Mas Liz Reid, nessa mesma entrevista, disse algo que merece atenção além das críticas ao Google: ela explicou, com precisão e sem rodeios, onde os publishers estão errando na era da IA. E os erros que ela apontou não estão no algoritmo. Estão nas decisões editoriais e estratégicas de quem produz conteúdo.

Erro 1: continuar apostando no mesmo formato de sempre
Para Liz Reid, o principal erro dos publishers é a falta de inovação em formato. Ela argumenta que produtores de conteúdo precisam pensar no que as pessoas realmente querem consumir, em vez de repetir indefinidamente o mesmo modelo editorial que funcionou durante anos.
Esse erro tem uma dimensão técnica e uma dimensão estratégica que precisam ser separadas para serem entendidas. A dimensão técnica é que a IA generativa resolve de forma muito eficiente uma categoria específica de conteúdo: o texto informacional padronizado, o artigo que responde a uma pergunta factual de forma organizada e acessível. Esse formato, que dominou o SEO de conteúdo por anos, é exatamente o que os AI Overviews conseguem sintetizar sem precisar redirecionar o usuário para o site. Se um portal continua produzindo apenas esse tipo de conteúdo, está competindo com a IA em um território onde a IA tem vantagens estruturais de escala e velocidade.

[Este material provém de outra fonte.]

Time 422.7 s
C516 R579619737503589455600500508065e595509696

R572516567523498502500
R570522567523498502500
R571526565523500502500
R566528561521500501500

A dimensão estratégica é mais profunda: o formato que as pessoas querem consumir em 2026 é genuinamente diferente do que queriam em 2016. Vídeo curto como formato de informação, áudio como canal de acompanhamento, conteúdo interativo que permite que o leitor participe, coberturas em tempo real que integram texto, dado e visualização, análises com ponto de vista explícito que vão além do relato neutro dos fatos: todas essas formas de entrega de informação têm demanda crescente e são muito menos replicáveis por IA do que o artigo de texto padrão. Um publisher que não está experimentando com formatos está escolhendo, por inércia, continuar no território de maior risco.
Erro 2: colocar paywall e depois reclamar da queda de tráfego
Reid foi direta nesse ponto: sites que colocam paywall e depois reclamam de queda de tráfego estão simplesmente vendo o efeito natural de uma decisão que tomaram. O Google não consegue indexar conteúdo que bloqueia o acesso do crawler, e não consegue apresentar ao usuário resultado que o usuário não vai conseguir ler ao clicar.

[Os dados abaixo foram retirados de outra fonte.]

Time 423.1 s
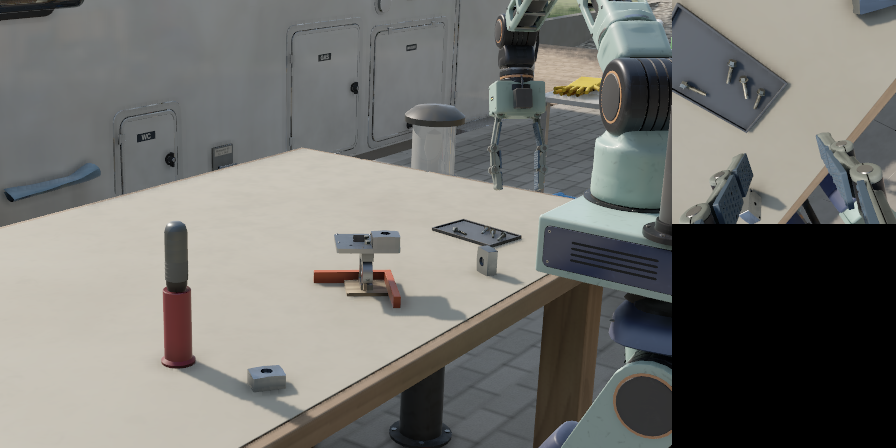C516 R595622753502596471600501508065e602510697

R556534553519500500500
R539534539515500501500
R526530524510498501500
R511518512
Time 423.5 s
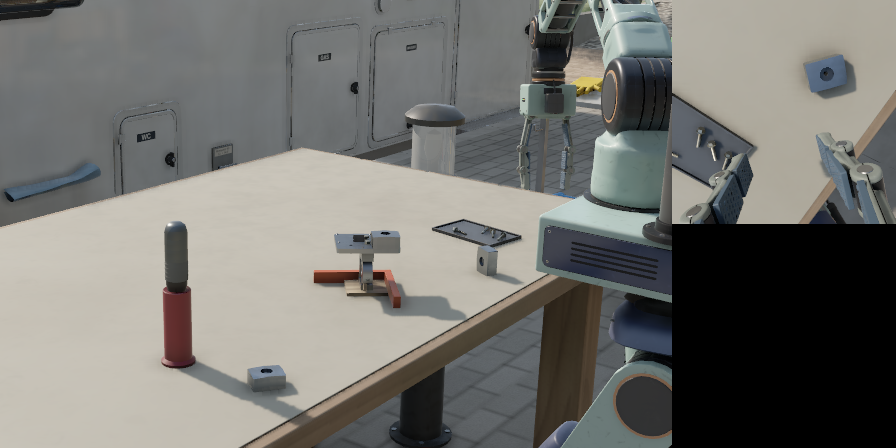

Isso não é uma crítica ao modelo de paywall como estratégia de monetização. É uma observação sobre a compatibilidade entre paywall e tráfego orgânico do Google, que são, em grande parte, mutuamente exclusivos. O New York Times tem um paywall robusto e uma operação de assinaturas que é referência global, mas também mantém uma camada significativa de conteúdo gratuito e indexável que alimenta sua presença orgânica e atrai novos leitores. Essa arquitetura de freemium editorial é mais complexa de operar do que um paywall total, mas é a que consegue balancear as duas lógicas.
A implicação para publishers que adotaram paywall integral e agora observam queda de tráfego orgânico não é “remova o paywall”. É entender que tráfego orgânico do Google e modelo de assinatura fechada exigem estratégias complementares específicas: conteúdo de amostra indexável que demonstre valor antes do gate, presença nos canais de distribuição que funcionam com conteúdo fechado (Discover com artigos pagos para assinantes vinculados, newsletters, notificações push), e investimento na construção de marca que faça com que o leitor busque diretamente pelo veículo em vez de chegar por resultado orgânico.
Erro 3: não construir audiência própria
O terceiro erro que emerge da fala de Liz Reid é a dependência excessiva do tráfego externo de plataformas sobre as quais o publisher não tem controle. A VP do Google foi específica ao dizer que investir na construção de audiência própria ajuda tanto na busca tradicional quanto no Modo IA, porque um site com audiência fiel e recorrente envia ao Google sinais de qualidade e relevância que sites dependentes apenas de tráfego de passagem não conseguem gerar com a mesma consistência.
Audiência própria, nesse contexto, significa leitores que escolheram se conectar diretamente com o veículo: assinantes de newsletter, usuários com o app instalado, seguidores que interagem nas redes sociais do portal, pessoas que buscam diretamente pelo nome do veículo. Esses leitores geram branded search, geram comportamento de retorno ao site, geram sinais de engajamento que os sistemas de busca usam como indicadores de relevância. São, em qualquer cenário de mudança algorítmica, o ativo mais protegido que um publisher pode construir.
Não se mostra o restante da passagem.